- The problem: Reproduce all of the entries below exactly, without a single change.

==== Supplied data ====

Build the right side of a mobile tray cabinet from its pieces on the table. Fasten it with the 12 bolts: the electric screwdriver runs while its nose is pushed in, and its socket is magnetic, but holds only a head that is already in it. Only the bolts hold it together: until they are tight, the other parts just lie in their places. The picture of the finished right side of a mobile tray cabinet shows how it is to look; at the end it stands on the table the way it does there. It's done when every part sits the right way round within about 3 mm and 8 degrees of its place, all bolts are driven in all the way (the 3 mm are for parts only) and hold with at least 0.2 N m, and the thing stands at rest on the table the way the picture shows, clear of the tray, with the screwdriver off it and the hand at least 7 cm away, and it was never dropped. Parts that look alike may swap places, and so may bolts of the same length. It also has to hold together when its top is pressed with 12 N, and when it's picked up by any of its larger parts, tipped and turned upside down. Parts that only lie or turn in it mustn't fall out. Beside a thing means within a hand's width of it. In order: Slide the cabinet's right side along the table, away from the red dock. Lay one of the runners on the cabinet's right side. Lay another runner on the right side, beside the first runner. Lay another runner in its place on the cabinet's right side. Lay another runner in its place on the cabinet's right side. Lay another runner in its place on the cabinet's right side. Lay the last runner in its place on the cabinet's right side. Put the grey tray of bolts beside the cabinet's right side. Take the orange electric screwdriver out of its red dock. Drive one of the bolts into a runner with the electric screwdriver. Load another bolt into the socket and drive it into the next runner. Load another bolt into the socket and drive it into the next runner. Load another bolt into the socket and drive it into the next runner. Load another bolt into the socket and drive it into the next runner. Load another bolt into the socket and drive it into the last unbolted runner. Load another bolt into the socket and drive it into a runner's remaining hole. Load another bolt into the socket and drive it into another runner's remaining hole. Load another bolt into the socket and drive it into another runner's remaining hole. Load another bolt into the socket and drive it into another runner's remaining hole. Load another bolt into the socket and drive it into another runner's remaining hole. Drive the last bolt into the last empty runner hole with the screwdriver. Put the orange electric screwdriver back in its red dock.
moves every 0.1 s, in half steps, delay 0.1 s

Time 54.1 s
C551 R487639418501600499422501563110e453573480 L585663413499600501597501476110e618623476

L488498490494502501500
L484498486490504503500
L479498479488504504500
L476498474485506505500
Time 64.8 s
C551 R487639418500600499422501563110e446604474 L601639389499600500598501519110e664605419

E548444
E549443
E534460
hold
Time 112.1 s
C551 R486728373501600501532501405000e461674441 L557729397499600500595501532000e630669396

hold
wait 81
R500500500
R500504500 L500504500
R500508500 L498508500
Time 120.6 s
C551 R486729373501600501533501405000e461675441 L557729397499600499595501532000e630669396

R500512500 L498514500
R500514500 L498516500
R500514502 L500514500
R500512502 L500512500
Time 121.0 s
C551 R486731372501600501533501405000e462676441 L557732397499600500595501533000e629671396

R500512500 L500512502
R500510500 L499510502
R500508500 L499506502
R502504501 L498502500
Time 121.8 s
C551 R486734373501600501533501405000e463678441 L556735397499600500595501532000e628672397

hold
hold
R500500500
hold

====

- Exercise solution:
Build the right side of a mobile tray cabinet from its pieces on the table. Fasten it with the 12 bolts: the electric screwdriver runs while its nose is pushed in, and its socket is magnetic, but holds only a head that is already in it. Only the bolts hold it together: until they are tight, the other parts just lie in their places. The picture of the finished right side of a mobile tray cabinet shows how it is to look; at the end it stands on the table the way it does there. It's done when every part sits the right way round within about 3 mm and 8 degrees of its place, all bolts are driven in all the way (the 3 mm are for parts only) and hold with at least 0.2 N m, and the thing stands at rest on the table the way the picture shows, clear of the tray, with the screwdriver off it and the hand at least 7 cm away, and it was never dropped. Parts that look alike may swap places, and so may bolts of the same length. It also has to hold together when its top is pressed with 12 N, and when it's picked up by any of its larger parts, tipped and turned upside down. Parts that only lie or turn in it mustn't fall out. Beside a thing means within a hand's width of it. In order: Slide the cabinet's right side along the table, away from the red dock. Lay one of the runners on the cabinet's right side. Lay another runner on the right side, beside the first runner. Lay another runner in its place on the cabinet's right side. Lay another runner in its place on the cabinet's right side. Lay another runner in its place on the cabinet's right side. Lay the last runner in its place on the cabinet's right side. Put the grey tray of bolts beside the cabinet's right side. Take the orange electric screwdriver out of its red dock. Drive one of the bolts into a runner with the electric screwdriver. Load another bolt into the socket and drive it into the next runner. Load another bolt into the socket and drive it into the next runner. Load another bolt into the socket and drive it into the next runner. Load another bolt into the socket and drive it into the next runner. Load another bolt into the socket and drive it into the last unbolted runner. Load another bolt into the socket and drive it into a runner's remaining hole. Load another bolt into the socket and drive it into another runner's remaining hole. Load another bolt into the socket and drive it into another runner's remaining hole. Load another bolt into the socket and drive it into another runner's remaining hole. Load another bolt into the socket and drive it into another runner's remaining hole. Drive the last bolt into the last empty runner hole with the screwdriver. Put the orange electric screwdriver back in its red dock.
moves every 0.1 s, in half steps, delay 0.1 s

Time 54.1 s
C551 R487639418501600499422501563110e453573480 L585663413499600501597501476110e618623476

L488498490494502501500
L484498486490504503500
L479498479488504504500
L476498474485506505500
Time 64.8 s
C551 R487639418500600499422501563110e446604474 L601639389499600500598501519110e664605419

E548444
E549443
E534460
hold
Time 112.1 s
C551 R486728373501600501532501405000e461674441 L557729397499600500595501532000e630669396

hold
wait 81
R500500500
R500504500 L500504500
R500508500 L498508500
Time 120.6 s
C551 R486729373501600501533501405000e461675441 L557729397499600499595501532000e630669396

R500512500 L498514500
R500514500 L498516500
R500514502 L500514500
R500512502 L500512500
Time 121.0 s
C551 R486731372501600501533501405000e462676441 L557732397499600500595501533000e629671396

R500512500 L500512502
R500510500 L499510502
R500508500 L499506502
R502504501 L498502500
Time 121.8 s
C551 R486734373501600501533501405000e463678441 L556735397499600500595501532000e628672397

hold
hold
R500500500
hold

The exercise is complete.